Microsoft – SQL Server – Bulking Copying data using XML Template File

Background

Preparing to perform a bit of load test against MS SQL Server.  And, so downloaded spawner, a MS Windows desktop application that allows one to generate test data.

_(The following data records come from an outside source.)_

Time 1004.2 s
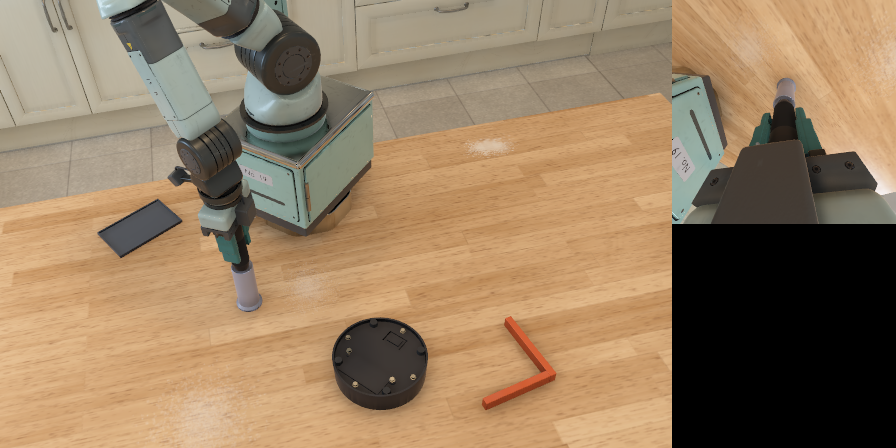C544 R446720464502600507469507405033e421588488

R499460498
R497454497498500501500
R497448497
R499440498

We were able to generate about 1 million records.

 

Generate test data

 

Spawner

Here is what the Spawner desktop looks like:

Spawner

 

 

Create Table

Create Table

use [DBLabInMemory]
go

set noexec off
go


/*
 drop table [dbo].[personTraditionalClustered]
*/
if object_id('[dbo].[personTraditionalClustered]') is not null
begin
 set noexec on
end
go



create table [dbo].[personTraditionalClustered]
(

 [firstname] [varchar](40) 
      COLLATE Latin1_General_100_BIN2 NOT NULL

 , [lastname] [varchar](40) 
      COLLATE Latin1_General_100_BIN2 NOT NULL

 , [emailAddress] [varchar](40) 
      COLLATE Latin1_General_100_BIN2 NOT NULL

 , [phoneNumber] [varchar](40) 
      COLLATE Latin1_General_100_BIN2 NOT NULL

 , [addressStreet] [varchar](100) 
      COLLATE Latin1_General_100_BIN2 NOT NULL

 , [addressCity] [varchar](40) 
      COLLATE Latin1_General_100_BIN2 NOT NULL

 , [addressState] [varchar](40) 
      COLLATE Latin1_General_100_BIN2 NOT NULL

 , [addressPostalCode] [varchar](40) 
      COLLATE Latin1_General_100_BIN2 NOT NULL

 , [dateofBirth] datetime null


 , [uniqueID] uniqueIdentifier not null
     constraint defaultPersonTraditionalUniqueID 
        default newid() 



 , constraint PK_PersonTraditional
     primary key ([uniqueID])


 , index idx_Firstname nonclustered
     ([firstname])

 , index idx_Lastname nonclustered
     ([lastname])

 , index idx_AddressCity nonclustered
     ([addressCity])


 , index idx_AddressState nonclustered
     ([addressState])

 , index idx_AddressPostalCode nonclustered
     ([addressPostalCode])

 , index idx_EmailAddress nonclustered
     ([emailAddress])

 , index idx_DateofBirth nonclustered
     ([dateofBirth])
 

)
go

set noexec off
go

Recommendation

As recommendation, I will suggest that one follows the following strategy:

  • Create table
  • Insert test data into the table
  • create template file
  • Customize template file (separators, column ordering, number of columns)
  • Export a few trial records
  • Experiment with importing data

 

Create Table

Create database table; in our case we created a table earlier in this post

Insert test data

Inserting test data is useful and we can better determine if we have the correct data types, column lengths and nullability indicator.

 

Create XML Template file

Syntax

bcp <table> format nul -c -f <format-file> -x -c -S <server_name> -d <database-name> -T -q 

 

Sample

bcp dbo.personTraditionalClustered format nul -x -c 
   -f targetFileTemplate.xml -x -S (local) -d DBLabInMemory -T -q 

This is sufficient when the incoming data file has all the columns that are in the destination table.  If not all of the columns are present or if they are not present in the same order, I will suggest one use an editor and adjust the created format file.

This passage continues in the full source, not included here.